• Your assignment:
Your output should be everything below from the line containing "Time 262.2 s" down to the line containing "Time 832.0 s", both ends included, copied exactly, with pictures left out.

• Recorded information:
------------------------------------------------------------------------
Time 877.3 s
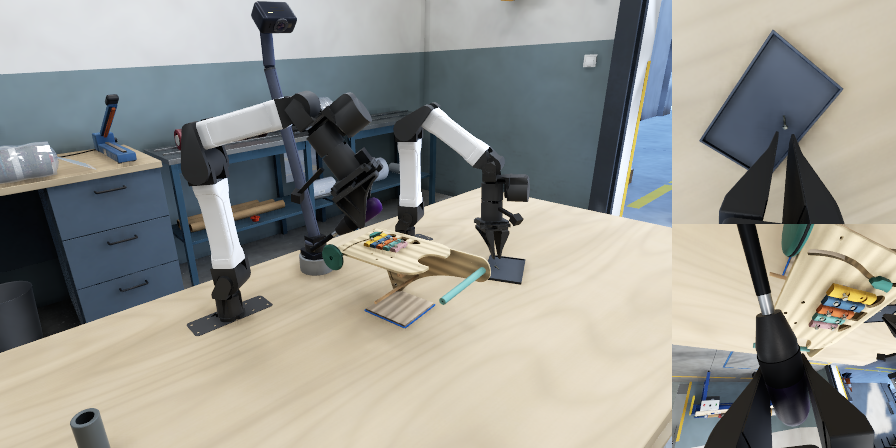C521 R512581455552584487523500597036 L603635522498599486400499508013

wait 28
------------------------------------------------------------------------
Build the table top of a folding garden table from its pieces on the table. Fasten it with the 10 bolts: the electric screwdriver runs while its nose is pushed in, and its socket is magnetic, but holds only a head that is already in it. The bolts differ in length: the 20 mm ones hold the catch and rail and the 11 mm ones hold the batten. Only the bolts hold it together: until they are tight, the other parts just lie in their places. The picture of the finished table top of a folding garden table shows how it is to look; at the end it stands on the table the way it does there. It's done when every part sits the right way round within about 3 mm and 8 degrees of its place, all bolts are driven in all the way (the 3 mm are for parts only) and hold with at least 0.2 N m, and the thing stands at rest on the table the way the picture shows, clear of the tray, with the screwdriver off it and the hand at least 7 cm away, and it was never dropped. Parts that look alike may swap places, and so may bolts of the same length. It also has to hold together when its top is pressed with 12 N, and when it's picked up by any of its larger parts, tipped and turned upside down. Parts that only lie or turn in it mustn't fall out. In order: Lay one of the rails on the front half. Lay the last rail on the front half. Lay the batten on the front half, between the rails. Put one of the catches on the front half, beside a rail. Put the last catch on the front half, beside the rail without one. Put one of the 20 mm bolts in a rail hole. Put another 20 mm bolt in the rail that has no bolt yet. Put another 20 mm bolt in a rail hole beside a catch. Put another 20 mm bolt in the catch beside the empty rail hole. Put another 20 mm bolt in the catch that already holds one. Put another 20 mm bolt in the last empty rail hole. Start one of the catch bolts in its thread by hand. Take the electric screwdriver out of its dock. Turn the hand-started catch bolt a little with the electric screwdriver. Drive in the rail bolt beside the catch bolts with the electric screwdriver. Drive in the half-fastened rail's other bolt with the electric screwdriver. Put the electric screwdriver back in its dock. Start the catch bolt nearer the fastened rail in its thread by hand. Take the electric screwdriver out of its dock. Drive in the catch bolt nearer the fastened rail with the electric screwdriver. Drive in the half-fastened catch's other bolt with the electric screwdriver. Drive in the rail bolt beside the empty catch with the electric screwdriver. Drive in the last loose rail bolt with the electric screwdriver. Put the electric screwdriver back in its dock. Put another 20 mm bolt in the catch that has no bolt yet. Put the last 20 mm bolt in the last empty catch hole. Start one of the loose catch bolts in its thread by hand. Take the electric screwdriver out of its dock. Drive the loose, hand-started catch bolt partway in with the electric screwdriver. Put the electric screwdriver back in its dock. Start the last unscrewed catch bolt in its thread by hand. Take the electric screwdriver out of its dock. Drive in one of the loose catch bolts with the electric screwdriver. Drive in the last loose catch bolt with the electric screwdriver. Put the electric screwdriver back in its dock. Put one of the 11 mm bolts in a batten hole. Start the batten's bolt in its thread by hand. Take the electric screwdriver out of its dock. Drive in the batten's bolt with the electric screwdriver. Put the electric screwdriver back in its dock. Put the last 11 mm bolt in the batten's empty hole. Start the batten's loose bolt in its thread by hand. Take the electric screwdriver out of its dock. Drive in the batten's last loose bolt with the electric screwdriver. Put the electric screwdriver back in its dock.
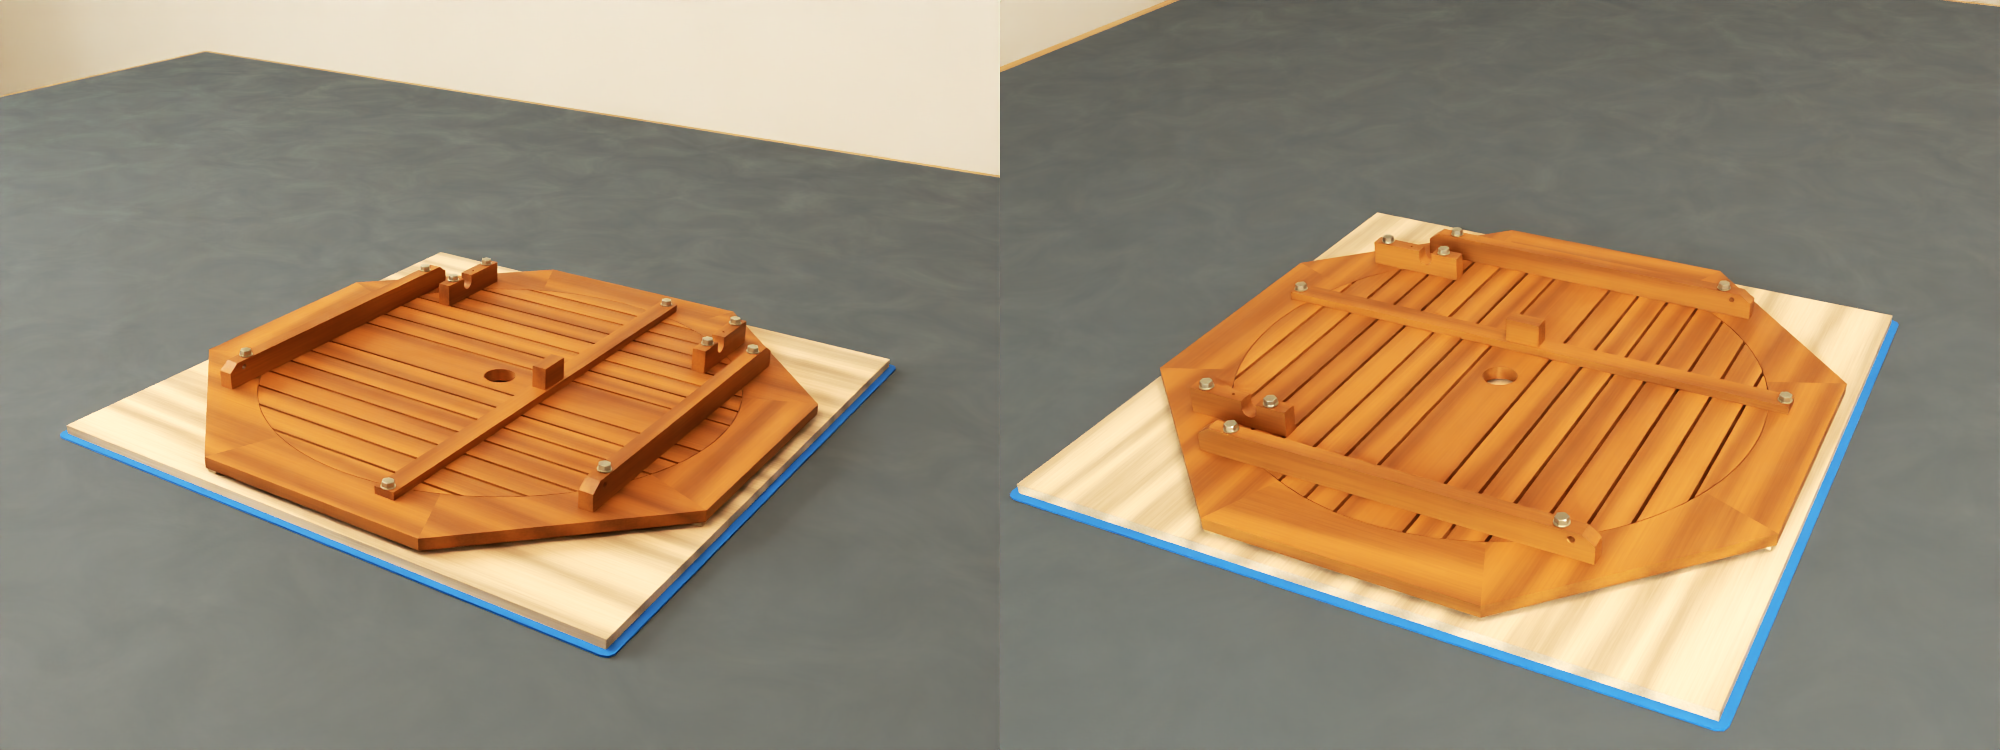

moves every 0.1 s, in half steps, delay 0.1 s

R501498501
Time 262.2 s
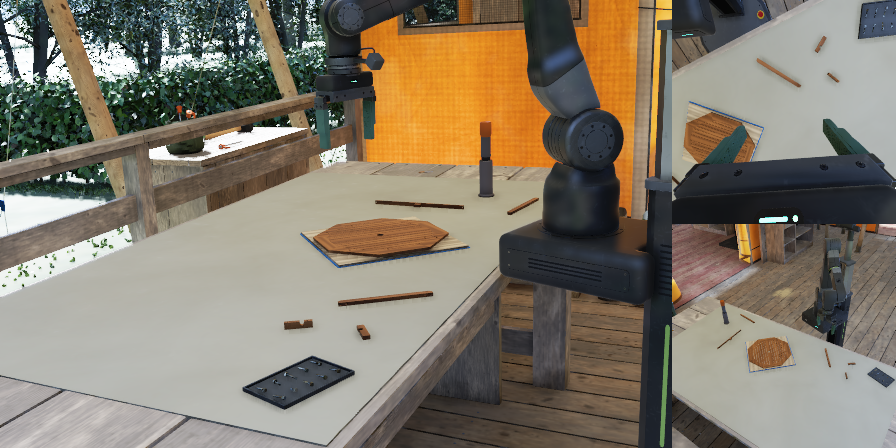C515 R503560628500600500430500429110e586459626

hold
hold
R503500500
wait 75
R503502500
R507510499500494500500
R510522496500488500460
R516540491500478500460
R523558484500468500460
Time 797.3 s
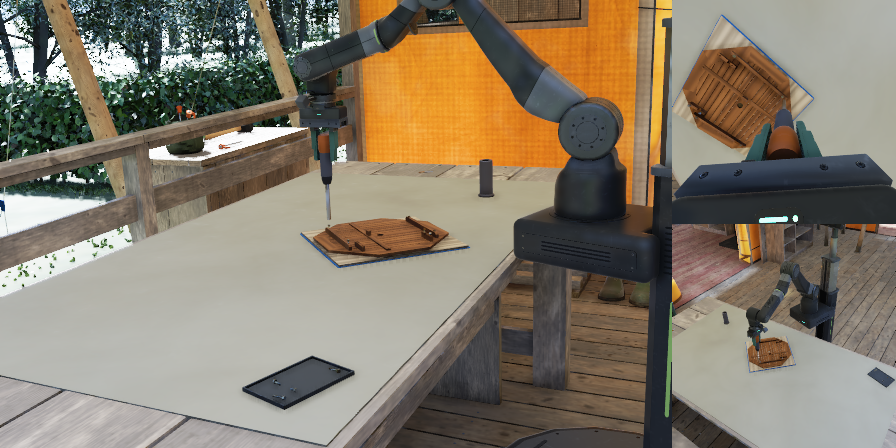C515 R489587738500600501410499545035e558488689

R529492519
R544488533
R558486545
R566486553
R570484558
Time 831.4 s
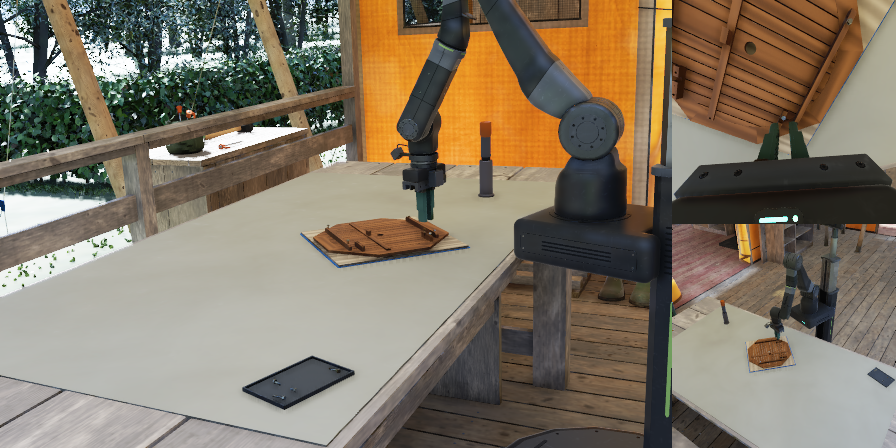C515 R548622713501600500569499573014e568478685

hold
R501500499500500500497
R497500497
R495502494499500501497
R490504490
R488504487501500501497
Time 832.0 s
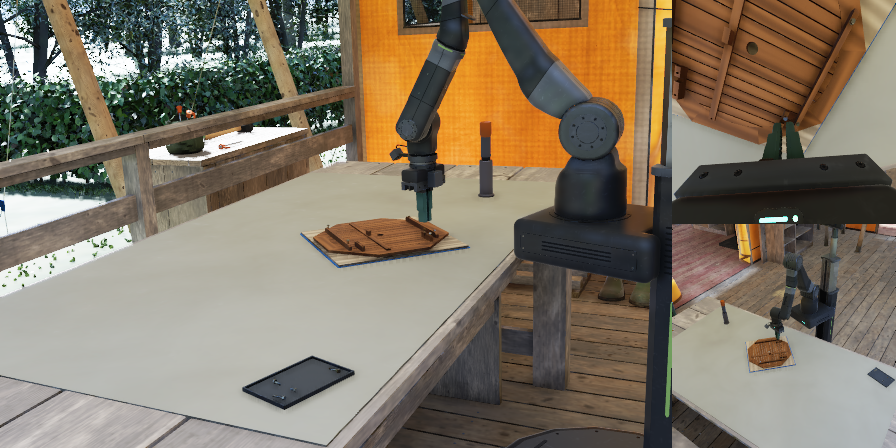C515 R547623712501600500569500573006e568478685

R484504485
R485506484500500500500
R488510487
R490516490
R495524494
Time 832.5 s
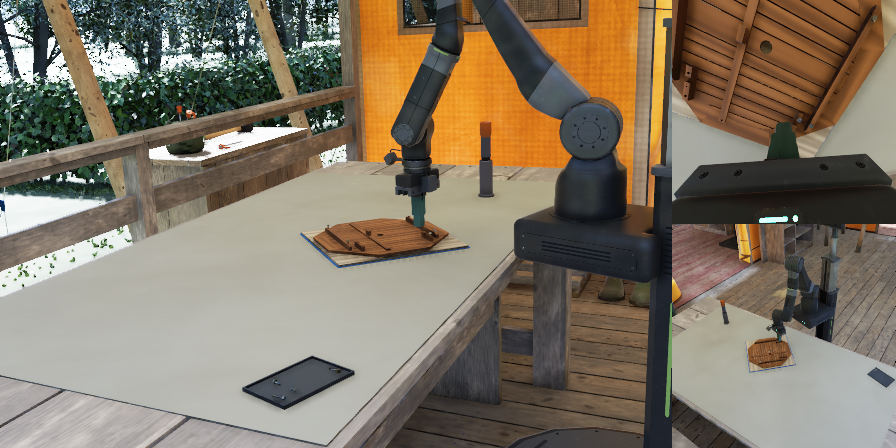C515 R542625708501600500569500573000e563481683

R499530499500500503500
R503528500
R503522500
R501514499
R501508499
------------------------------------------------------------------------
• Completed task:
Time 262.2 s
C515 R503560628500600500430500429110e586459626

hold
hold
R503500500
wait 75
R503502500
R507510499500494500500
R510522496500488500460
R516540491500478500460
R523558484500468500460
Time 797.3 s
C515 R489587738500600501410499545035e558488689

R529492519
R544488533
R558486545
R566486553
R570484558
Time 831.4 s
C515 R548622713501600500569499573014e568478685

hold
R501500499500500500497
R497500497
R495502494499500501497
R490504490
R488504487501500501497
Time 832.0 s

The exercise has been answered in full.